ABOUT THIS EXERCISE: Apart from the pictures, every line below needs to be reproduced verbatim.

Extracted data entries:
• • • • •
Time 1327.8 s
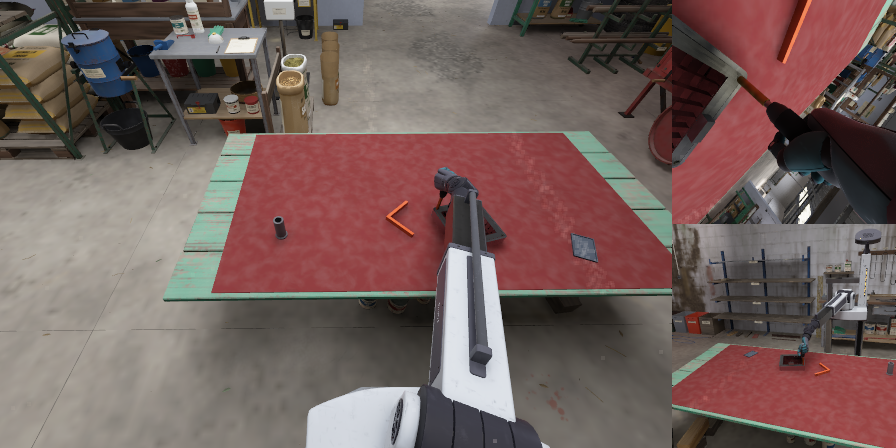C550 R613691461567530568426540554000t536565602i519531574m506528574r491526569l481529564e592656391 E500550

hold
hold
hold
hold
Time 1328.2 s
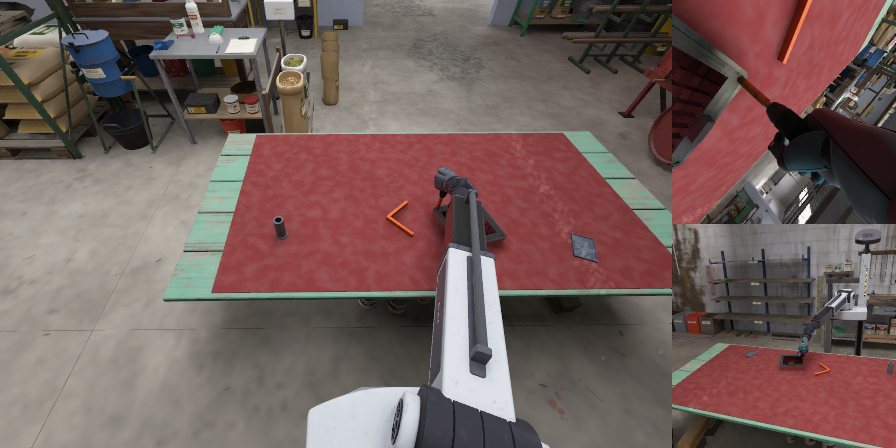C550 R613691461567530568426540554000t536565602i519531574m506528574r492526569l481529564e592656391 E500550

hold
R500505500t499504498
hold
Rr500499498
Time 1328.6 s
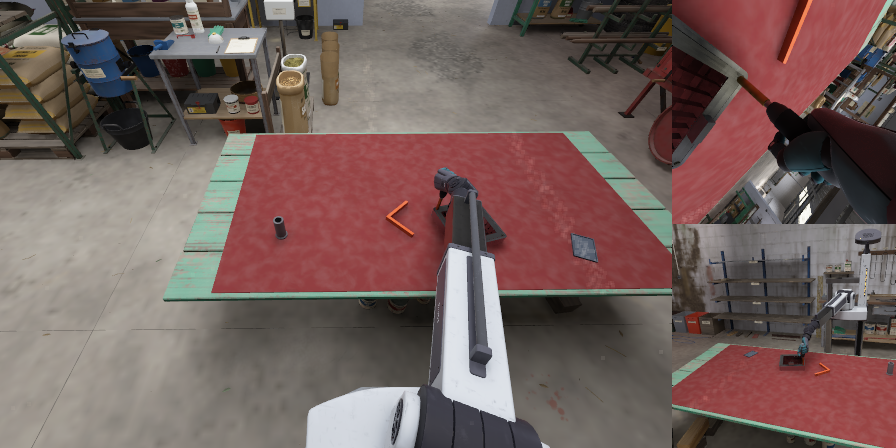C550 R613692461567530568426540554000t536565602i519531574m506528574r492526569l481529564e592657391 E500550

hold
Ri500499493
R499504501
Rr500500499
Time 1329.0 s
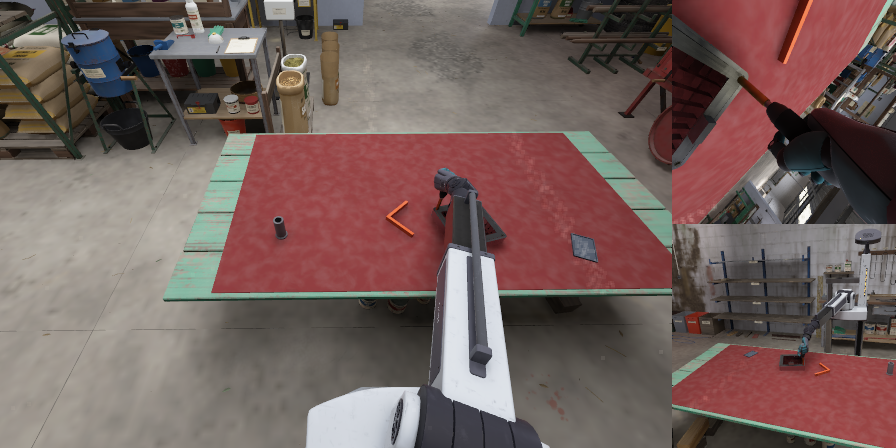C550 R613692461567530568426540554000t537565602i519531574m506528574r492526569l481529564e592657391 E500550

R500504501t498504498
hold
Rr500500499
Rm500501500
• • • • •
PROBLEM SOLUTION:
Time 1327.8 s
C550 R613691461567530568426540554000t536565602i519531574m506528574r491526569l481529564e592656391 E500550

hold
hold
hold
hold
Time 1328.2 s
C550 R613691461567530568426540554000t536565602i519531574m506528574r492526569l481529564e592656391 E500550

hold
R500505500t499504498
hold
Rr500499498
Time 1328.6 s
C550 R613692461567530568426540554000t536565602i519531574m506528574r492526569l481529564e592657391 E500550

hold
Ri500499493
R499504501
Rr500500499
Time 1329.0 s
C550 R613692461567530568426540554000t537565602i519531574m506528574r492526569l481529564e592657391 E500550

R500504501t498504498
hold
Rr500500499
Rm500501500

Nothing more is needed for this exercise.